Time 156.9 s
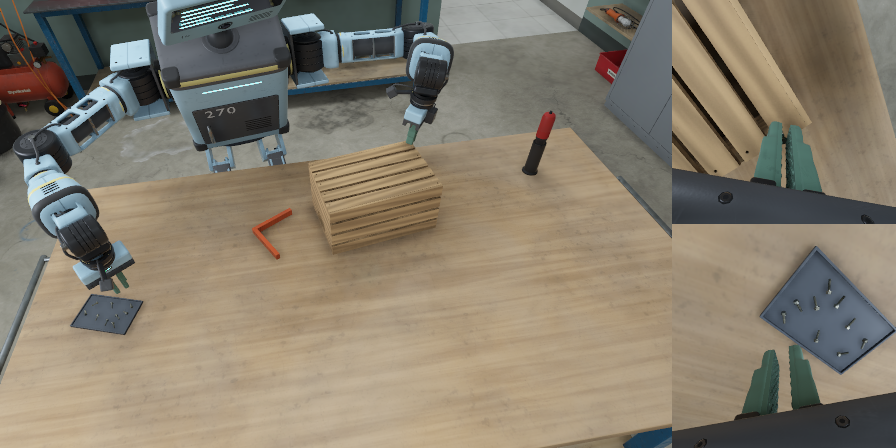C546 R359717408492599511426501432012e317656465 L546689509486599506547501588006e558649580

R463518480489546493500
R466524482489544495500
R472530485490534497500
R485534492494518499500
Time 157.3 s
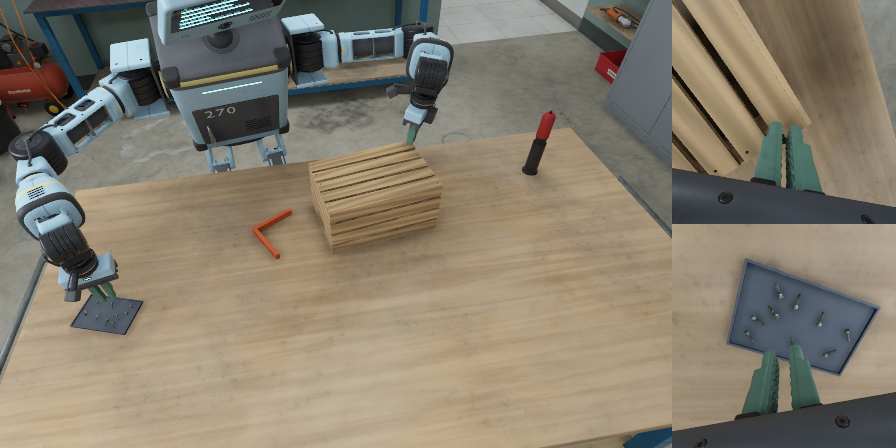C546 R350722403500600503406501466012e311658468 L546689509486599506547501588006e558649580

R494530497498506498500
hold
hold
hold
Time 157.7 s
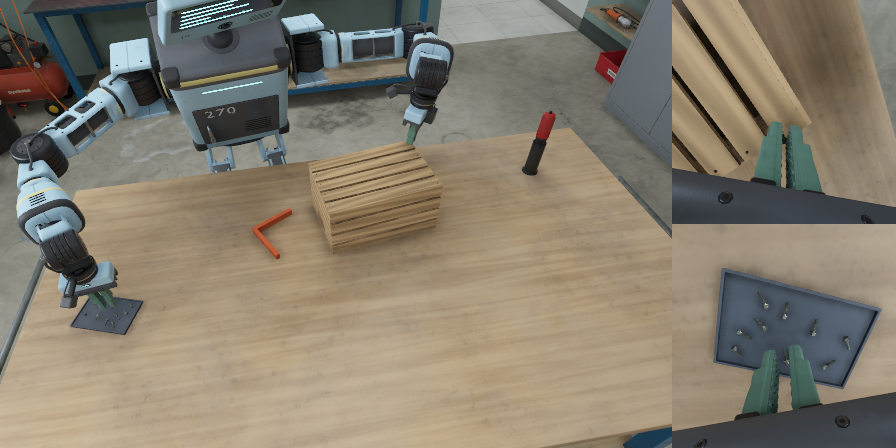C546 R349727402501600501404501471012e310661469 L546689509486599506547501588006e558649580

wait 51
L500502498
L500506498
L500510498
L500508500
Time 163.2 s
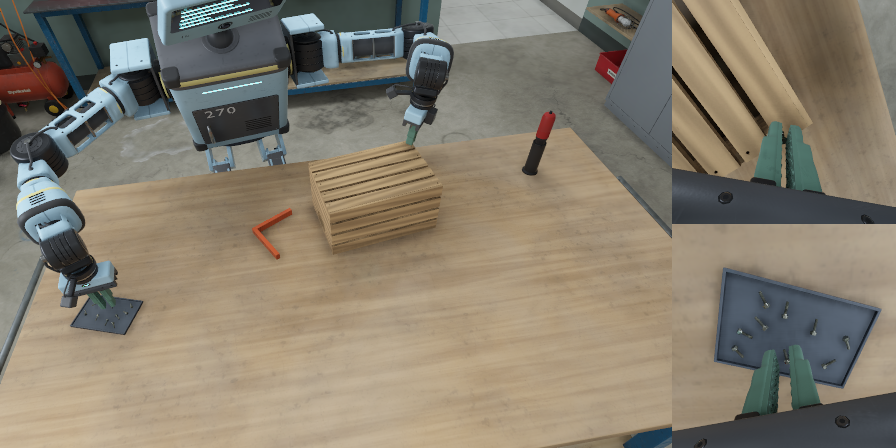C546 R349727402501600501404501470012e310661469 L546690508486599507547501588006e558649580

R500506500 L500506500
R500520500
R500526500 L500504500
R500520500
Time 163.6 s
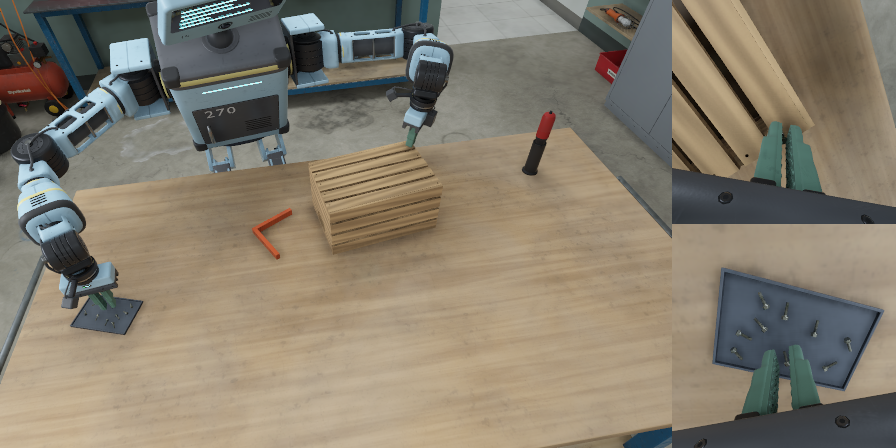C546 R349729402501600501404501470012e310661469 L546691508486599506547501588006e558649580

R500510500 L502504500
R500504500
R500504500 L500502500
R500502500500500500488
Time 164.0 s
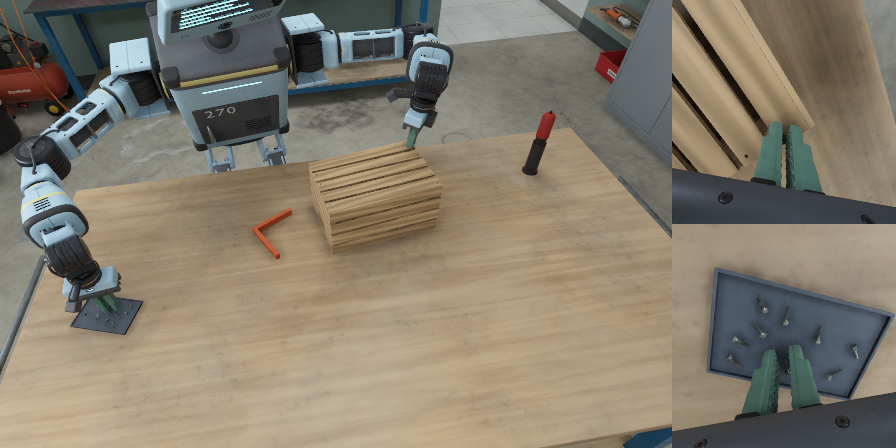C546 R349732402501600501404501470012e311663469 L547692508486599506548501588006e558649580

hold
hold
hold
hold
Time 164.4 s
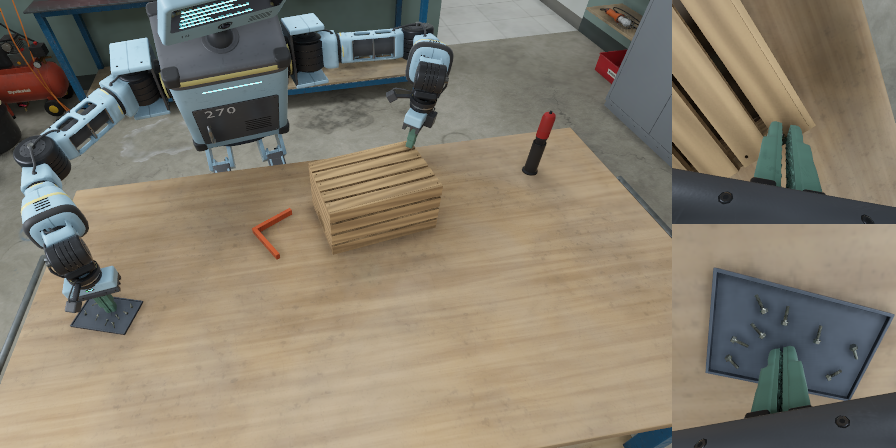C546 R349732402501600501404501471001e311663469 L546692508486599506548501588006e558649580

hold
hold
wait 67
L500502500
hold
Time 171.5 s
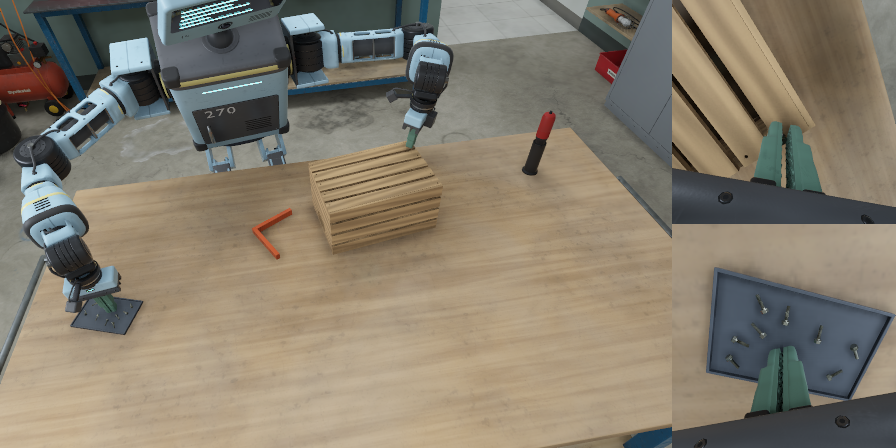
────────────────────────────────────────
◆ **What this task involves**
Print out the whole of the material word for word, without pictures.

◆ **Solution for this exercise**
Time 156.9 s
C546 R359717408492599511426501432012e317656465 L546689509486599506547501588006e558649580

R463518480489546493500
R466524482489544495500
R472530485490534497500
R485534492494518499500
Time 157.3 s
C546 R350722403500600503406501466012e311658468 L546689509486599506547501588006e558649580

R494530497498506498500
hold
hold
hold
Time 157.7 s
C546 R349727402501600501404501471012e310661469 L546689509486599506547501588006e558649580

wait 51
L500502498
L500506498
L500510498
L500508500
Time 163.2 s
C546 R349727402501600501404501470012e310661469 L546690508486599507547501588006e558649580

R500506500 L500506500
R500520500
R500526500 L500504500
R500520500
Time 163.6 s
C546 R349729402501600501404501470012e310661469 L546691508486599506547501588006e558649580

R500510500 L502504500
R500504500
R500504500 L500502500
R500502500500500500488
Time 164.0 s
C546 R349732402501600501404501470012e311663469 L547692508486599506548501588006e558649580

hold
hold
hold
hold
Time 164.4 s
C546 R349732402501600501404501471001e311663469 L546692508486599506548501588006e558649580

hold
hold
wait 67
L500502500
hold
Time 171.5 s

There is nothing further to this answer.